Я хотела бы умереть на своей кровати и неожиданно, как умер мой отец. Меня больше не волнует то, что мой гроб не отвезут в мою родную деревню, где земля мучнистая и такая мягкая, что босые ноги мужчин глубоко проваливаются в нее. Теперь я буду рада клочку земли на любом кладбище, лишь бы оно было недалеко от того места, где живут мои дети. Кто знает, может быть, хоть кто-нибудь из них придет ко мне на могилу, переменит цветам воду и помянет меня добрыми словами за то, что я произвела его на свет.

Пьер Паоло Пазолини

Драндулет

В купальне еще почти никого не было. Всего лишь несколько продавцов из магазинов, спешивших выкупаться до конца обеденного перерыва. К трем часам они ушли.

Потом со стороны моста Гарибальди и моста Сикста начали подходить настоящие клиенты. Через каких-нибудь полчаса весь песчаный пляжик между забором и поплавком кишмя кишел народом.

Нандо сидел на качелях, повернувшись ко мне спиной. Это был мальчишка на вид лет десяти, худенький, нескладный, с торчащим светлым чубом над изможденным личиком и большим ртом, с которого никогда не сходила улыбка.

У него болело ухо — воспаление или нарыв, — и оно сильно гноилось. Мальчик украдкой поглядывал на меня, не решаясь попросить, чтобы я раскачал качели. Я подошел к нему и спросил:

— Хочешь, чтоб я тебя подтолкнул?

Он весело кивнул и заулыбался еще шире.

— Ну, держись, ты у меня взлетишь высоко! — предупредил я его, смеясь.

— Ничего, — ответил он.

Я сильно подтолкнул качели, и он закричал другим мальчишкам:

— Эй, ребята, смотрите, как высоко я лечу!

Через пять минут он уже снова сидел на неподвижных качелях, и на этот раз не ограничился взглядами.

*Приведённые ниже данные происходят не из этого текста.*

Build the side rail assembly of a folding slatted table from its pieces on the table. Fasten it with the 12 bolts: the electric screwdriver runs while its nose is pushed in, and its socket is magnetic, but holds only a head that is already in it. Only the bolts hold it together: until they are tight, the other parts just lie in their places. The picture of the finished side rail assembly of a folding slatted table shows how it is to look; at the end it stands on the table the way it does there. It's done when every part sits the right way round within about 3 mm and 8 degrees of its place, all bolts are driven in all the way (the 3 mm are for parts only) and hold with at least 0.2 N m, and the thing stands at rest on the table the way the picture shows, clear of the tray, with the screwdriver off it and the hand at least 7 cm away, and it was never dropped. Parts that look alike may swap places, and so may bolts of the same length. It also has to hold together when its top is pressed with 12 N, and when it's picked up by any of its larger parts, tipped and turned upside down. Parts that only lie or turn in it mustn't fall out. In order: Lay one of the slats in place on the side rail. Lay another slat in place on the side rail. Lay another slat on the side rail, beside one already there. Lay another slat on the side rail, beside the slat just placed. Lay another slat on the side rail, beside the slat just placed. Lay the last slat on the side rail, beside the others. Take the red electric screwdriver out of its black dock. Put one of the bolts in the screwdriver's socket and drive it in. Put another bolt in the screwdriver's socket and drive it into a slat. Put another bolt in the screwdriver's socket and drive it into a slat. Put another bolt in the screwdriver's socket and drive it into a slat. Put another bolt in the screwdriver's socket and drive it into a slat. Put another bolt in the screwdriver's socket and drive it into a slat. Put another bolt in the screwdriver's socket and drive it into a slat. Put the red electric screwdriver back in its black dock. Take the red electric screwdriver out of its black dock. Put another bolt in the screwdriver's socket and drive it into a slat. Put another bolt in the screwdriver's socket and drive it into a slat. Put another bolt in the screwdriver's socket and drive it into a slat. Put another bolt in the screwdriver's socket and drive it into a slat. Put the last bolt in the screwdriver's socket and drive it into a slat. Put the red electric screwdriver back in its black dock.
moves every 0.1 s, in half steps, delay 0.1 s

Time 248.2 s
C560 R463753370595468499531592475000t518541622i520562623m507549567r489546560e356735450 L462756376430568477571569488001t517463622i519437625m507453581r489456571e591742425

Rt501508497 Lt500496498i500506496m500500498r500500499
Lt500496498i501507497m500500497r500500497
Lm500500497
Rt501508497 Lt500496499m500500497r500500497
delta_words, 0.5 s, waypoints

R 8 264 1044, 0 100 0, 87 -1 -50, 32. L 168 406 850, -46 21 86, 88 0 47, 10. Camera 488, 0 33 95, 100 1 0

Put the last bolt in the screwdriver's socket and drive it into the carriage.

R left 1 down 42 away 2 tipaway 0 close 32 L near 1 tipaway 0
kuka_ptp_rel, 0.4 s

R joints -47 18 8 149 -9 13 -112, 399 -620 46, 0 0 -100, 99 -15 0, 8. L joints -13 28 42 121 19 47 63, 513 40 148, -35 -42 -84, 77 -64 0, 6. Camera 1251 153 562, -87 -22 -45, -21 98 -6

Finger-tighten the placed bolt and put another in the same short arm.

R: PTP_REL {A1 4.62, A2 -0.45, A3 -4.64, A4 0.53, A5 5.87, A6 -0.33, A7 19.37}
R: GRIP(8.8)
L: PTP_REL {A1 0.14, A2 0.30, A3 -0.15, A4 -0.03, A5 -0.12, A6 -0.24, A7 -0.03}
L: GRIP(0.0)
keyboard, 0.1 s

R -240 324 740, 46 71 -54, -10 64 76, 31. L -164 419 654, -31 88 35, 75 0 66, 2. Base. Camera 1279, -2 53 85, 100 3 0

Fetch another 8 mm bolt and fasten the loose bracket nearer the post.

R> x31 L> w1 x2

— Эй, брюнетик, — сказал он мне, — ну-ка, подтолкни еще разок!

Кончив качаться, он слез о качелей и подошел ко мне. Я спросил, как его зовут.

— Нандо, — быстро ответил он, смотря на меня.

— А прозвище?

С минутку он поглядел на меня в нерешительности, улыбнулся и покраснел. Потом все-таки решился и сказал:

— Драндулет.

Плечи у него были обожженные, красные, словно их опалило не солнце, а жар болезни. Он сообщил мне, что они у него чешутся. Теперь на поплавке у Орацио был настоящий цирк: кто поднимал штангу, кто качался на кольцах, кто раздевался, а кто улегся загорать, и все громко перекликались, добродушно подсмеиваясь друг над другом, отпуская шуточки и остроты. Несколько человек направились к трамплину и начали прыгать в воду — головой вниз, винтом, сальто-мортале. Я тоже поплавал у быков моста Сикста. Через полчаса, вернувшись на пляжик, я увидел Нандо, сидевшего верхом на перилах поплавка. Он окликнул меня:

— Эй, послушай, ты умеешь грести?

— Немножко, — ответил я.

Он обратился к сторожу:

— Сколько стоит взять лодку?

Тот даже не удостоил его взглядом; казалось, он говорит не с мальчиком, а с водой, над которой склонился, привязывая лодку. В голосе его звучало раздражение!

— Пятьдесят лир в час, за двоих.

— Фью-ю! — присвистнул Нандо, по-прежнему улыбаясь.

Потом исчез в раздевалке. Но вскоре опять появился и улегся рядом со мной на песке, как старый знакомый.

— У меня есть сто лир, — объявил он мне.